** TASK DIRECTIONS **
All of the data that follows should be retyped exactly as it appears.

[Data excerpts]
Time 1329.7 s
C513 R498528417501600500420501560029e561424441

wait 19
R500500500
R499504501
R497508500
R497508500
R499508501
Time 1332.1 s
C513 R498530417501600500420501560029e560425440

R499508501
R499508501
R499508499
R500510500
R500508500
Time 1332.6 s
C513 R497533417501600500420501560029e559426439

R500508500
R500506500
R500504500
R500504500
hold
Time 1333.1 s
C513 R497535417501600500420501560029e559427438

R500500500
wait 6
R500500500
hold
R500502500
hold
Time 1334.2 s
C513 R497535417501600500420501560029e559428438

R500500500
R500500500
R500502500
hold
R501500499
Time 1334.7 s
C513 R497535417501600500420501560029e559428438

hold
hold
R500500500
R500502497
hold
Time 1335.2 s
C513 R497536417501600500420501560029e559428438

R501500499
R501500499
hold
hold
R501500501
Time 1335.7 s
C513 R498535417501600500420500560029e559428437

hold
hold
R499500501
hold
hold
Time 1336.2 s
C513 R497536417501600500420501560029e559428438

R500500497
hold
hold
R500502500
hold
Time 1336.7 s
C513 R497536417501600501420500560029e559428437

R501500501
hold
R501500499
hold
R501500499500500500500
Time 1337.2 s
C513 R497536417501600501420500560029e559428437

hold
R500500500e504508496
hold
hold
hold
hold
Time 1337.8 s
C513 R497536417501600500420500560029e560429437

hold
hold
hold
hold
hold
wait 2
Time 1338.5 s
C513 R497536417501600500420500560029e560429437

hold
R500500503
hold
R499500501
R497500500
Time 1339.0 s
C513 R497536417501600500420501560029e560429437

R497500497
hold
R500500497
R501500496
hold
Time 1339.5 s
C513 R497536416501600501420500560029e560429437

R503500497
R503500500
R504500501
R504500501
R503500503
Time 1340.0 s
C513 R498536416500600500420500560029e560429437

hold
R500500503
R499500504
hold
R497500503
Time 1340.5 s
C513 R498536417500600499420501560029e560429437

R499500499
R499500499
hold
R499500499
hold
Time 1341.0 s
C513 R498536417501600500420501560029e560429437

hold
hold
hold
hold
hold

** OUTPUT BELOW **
Time 1329.7 s
C513 R498528417501600500420501560029e561424441

wait 19
R500500500
R499504501
R497508500
R497508500
R499508501
Time 1332.1 s
C513 R498530417501600500420501560029e560425440

R499508501
R499508501
R499508499
R500510500
R500508500
Time 1332.6 s
C513 R497533417501600500420501560029e559426439

R500508500
R500506500
R500504500
R500504500
hold
Time 1333.1 s
C513 R497535417501600500420501560029e559427438

R500500500
wait 6
R500500500
hold
R500502500
hold
Time 1334.2 s
C513 R497535417501600500420501560029e559428438

R500500500
R500500500
R500502500
hold
R501500499
Time 1334.7 s
C513 R497535417501600500420501560029e559428438

hold
hold
R500500500
R500502497
hold
Time 1335.2 s
C513 R497536417501600500420501560029e559428438

R501500499
R501500499
hold
hold
R501500501
Time 1335.7 s
C513 R498535417501600500420500560029e559428437

hold
hold
R499500501
hold
hold
Time 1336.2 s
C513 R497536417501600500420501560029e559428438

R500500497
hold
hold
R500502500
hold
Time 1336.7 s
C513 R497536417501600501420500560029e559428437

R501500501
hold
R501500499
hold
R501500499500500500500
Time 1337.2 s
C513 R497536417501600501420500560029e559428437

hold
R500500500e504508496
hold
hold
hold
hold
Time 1337.8 s
C513 R497536417501600500420500560029e560429437

hold
hold
hold
hold
hold
wait 2
Time 1338.5 s
C513 R497536417501600500420500560029e560429437

hold
R500500503
hold
R499500501
R497500500
Time 1339.0 s
C513 R497536417501600500420501560029e560429437

R497500497
hold
R500500497
R501500496
hold
Time 1339.5 s
C513 R497536416501600501420500560029e560429437

R503500497
R503500500
R504500501
R504500501
R503500503
Time 1340.0 s
C513 R498536416500600500420500560029e560429437

hold
R500500503
R499500504
hold
R497500503
Time 1340.5 s
C513 R498536417500600499420501560029e560429437

R499500499
R499500499
hold
R499500499
hold
Time 1341.0 s
C513 R498536417501600500420501560029e560429437

hold
hold
hold
hold
hold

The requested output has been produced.